The older men in the jail received training and counseling as they mentored and were required to rise at 5:30 a.m., pray, and make group meetings. Officers shared personal stories.
“It was amazing and threatened the system which depended on violence,” he notes. “Imagine detainees, some rival gang members, sharing three phones and a television.”
Healing through art
At some point during his tenure, Steele began taking his camera into work and documenting what he saw, a mix of photojournalism and artistic expression.
Steele left the department after 12 years because he felt a responsibility as an artist to share his photographs and story in the hopes that doing so might help give individuals a realistic look at prison and deter them from entering the criminal justice system, he said.
“I can still see the faces of thousands of young Black and brown individuals coming into the receiving end for the first time encountering a system with no rules and justice,” Steele told Queen City Nerve.
When asked about his artistic process, Steele mentioned five steps: preparation, inspiration, percolation, creation, and reflection.
Upon leaving his job at the ARDC, Steele began setting up pop-up displays of his photos on sidewalks in economically challenged neighborhoods where he knew many of the incarcerated youths he saw going in and out of the jail lived when they weren’t locked up.
“Statistically, Black and brown people just do not attend museums and art galleries like others,” he explained. “I would load my caravan with the artwork and easels and display the work in front of housing developments and subway stations because I knew there would be traffic of people going back and forth.”

Steele relocated to Charlotte following a divorce, where he kept the project going.
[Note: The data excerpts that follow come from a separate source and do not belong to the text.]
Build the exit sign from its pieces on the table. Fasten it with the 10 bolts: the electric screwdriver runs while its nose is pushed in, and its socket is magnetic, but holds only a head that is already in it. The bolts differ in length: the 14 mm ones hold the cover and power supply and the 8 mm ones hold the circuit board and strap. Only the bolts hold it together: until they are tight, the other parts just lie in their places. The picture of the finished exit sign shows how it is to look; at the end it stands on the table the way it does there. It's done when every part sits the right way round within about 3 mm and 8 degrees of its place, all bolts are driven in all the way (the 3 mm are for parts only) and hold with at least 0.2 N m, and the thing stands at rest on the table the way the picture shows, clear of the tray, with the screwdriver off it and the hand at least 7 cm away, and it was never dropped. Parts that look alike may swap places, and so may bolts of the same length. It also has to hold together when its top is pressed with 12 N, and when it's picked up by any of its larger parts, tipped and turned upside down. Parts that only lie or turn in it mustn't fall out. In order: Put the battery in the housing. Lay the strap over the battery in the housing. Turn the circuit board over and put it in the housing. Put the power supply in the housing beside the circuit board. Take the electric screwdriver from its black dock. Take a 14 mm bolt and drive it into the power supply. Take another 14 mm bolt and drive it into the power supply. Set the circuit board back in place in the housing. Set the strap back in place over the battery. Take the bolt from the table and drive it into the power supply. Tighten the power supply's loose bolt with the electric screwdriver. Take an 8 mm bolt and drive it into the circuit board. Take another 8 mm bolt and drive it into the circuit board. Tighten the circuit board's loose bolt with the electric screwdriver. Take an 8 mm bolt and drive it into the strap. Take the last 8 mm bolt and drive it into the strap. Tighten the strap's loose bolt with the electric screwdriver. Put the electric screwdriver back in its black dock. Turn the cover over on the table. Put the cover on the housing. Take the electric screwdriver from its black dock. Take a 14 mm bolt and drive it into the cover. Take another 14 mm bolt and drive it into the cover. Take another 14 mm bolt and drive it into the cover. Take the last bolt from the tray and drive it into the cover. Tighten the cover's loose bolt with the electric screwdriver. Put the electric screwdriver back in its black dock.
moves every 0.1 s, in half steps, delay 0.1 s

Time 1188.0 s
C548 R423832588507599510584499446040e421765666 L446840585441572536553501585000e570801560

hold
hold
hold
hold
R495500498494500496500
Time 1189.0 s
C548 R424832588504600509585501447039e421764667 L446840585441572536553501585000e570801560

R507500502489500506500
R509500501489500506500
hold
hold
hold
He wasn’t as familiar with Charlotte’s neighborhoods, and the ones he did know didn’t have nearly as much foot traffic as New York City streets. He tried asking around for a chance to show inside some local museums but his calls went unanswered.
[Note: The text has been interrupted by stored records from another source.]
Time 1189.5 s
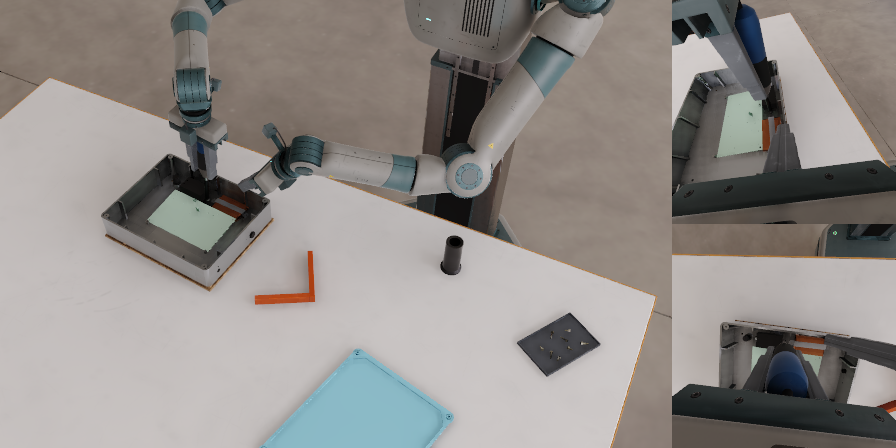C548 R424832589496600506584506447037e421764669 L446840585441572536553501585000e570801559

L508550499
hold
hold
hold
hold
“One day an idea came to me that I should buy a school bus and convert the vehicle into the first mobile prison art museum,” he recalled.
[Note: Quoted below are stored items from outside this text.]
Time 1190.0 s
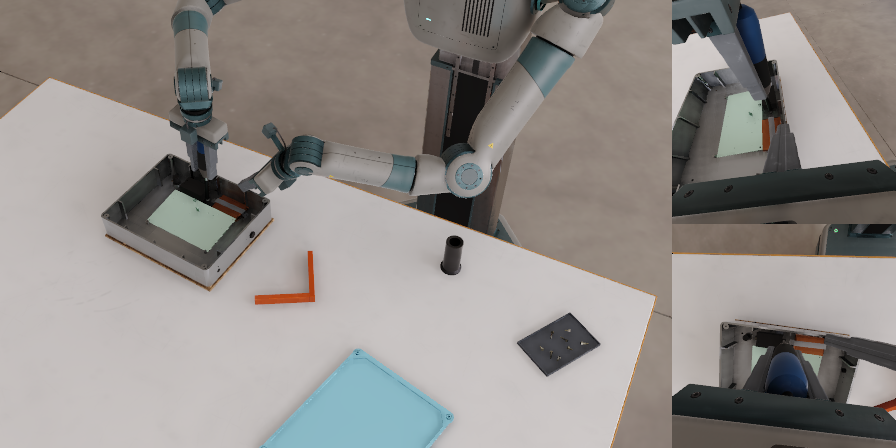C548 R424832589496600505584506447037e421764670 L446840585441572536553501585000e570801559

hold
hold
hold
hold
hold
The bus includes graphic images depicting the realities of life in jails and prisons, but it’s about morethan fear-mongering. Along with those photos, the bus includes educational info, including critiques of mass incarceration comparing the prison industrial complex to America’s past institution of chattel slavery.
Steele said that not a day goes by he doesn’t think of his fellow officers and those who were and still are incarcerated on Rikers Island — the pain and trauma and friendships they all went through.
The bus made its first stops in 2022, beginning with a vigil for a young girl who was killed by a gun and a program called TreSports, a mentoring and support organization for young individuals who have run into issues with guns and gangs.
From there the bus has also made the rounds at schools such as Mallard Creek High School, West Charlotte High School and Invest Collegiate, where Steele currently works as Dean of Students.
Steele said he hopes to go from a bus to an actual museum someday, but this display is just a piece of the work he does through his non-profit, Behind These Prison Walls, through which he provides workshops to public schools, community organizations, churches and universities regarding bullying and conflict resolution. In-person or virtual services are available.
He has self-published a couple books, one titled Behind These Prison Walls: Inside Rikers Island and another called Survival Skills for Black and Brown Youth, both of which can be ordered through his website.
Everything he’s done since leaving his post in the jail is in the hope that he can deter someone from walking through those barred doors and having their life changed forever.
“Many organizations wait for someone to die before they act or wait for someone to knock on the door to administer some type of service,” he said.
For him, however, prevention is key.